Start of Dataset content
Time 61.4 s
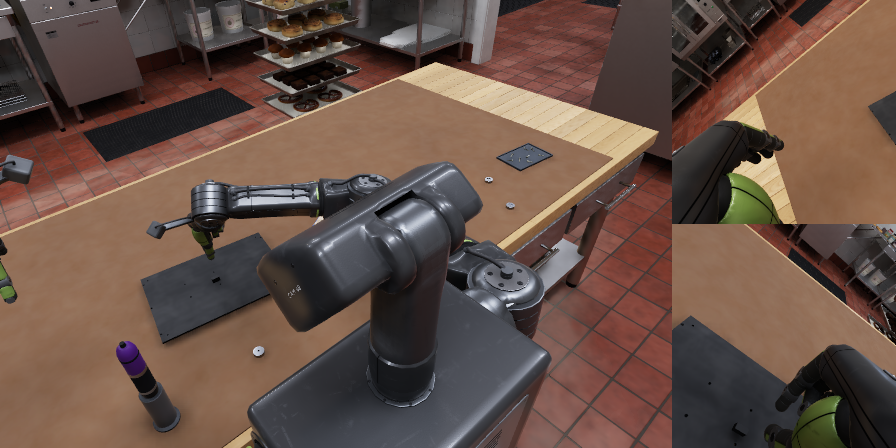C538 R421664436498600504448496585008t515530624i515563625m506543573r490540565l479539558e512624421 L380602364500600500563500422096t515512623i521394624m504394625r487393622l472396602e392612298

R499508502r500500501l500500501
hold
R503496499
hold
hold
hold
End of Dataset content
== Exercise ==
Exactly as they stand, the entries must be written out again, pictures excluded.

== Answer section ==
Time 61.4 s
C538 R421664436498600504448496585008t515530624i515563625m506543573r490540565l479539558e512624421 L380602364500600500563500422096t515512623i521394624m504394625r487393622l472396602e392612298

R499508502r500500501l500500501
hold
R503496499
hold
hold
hold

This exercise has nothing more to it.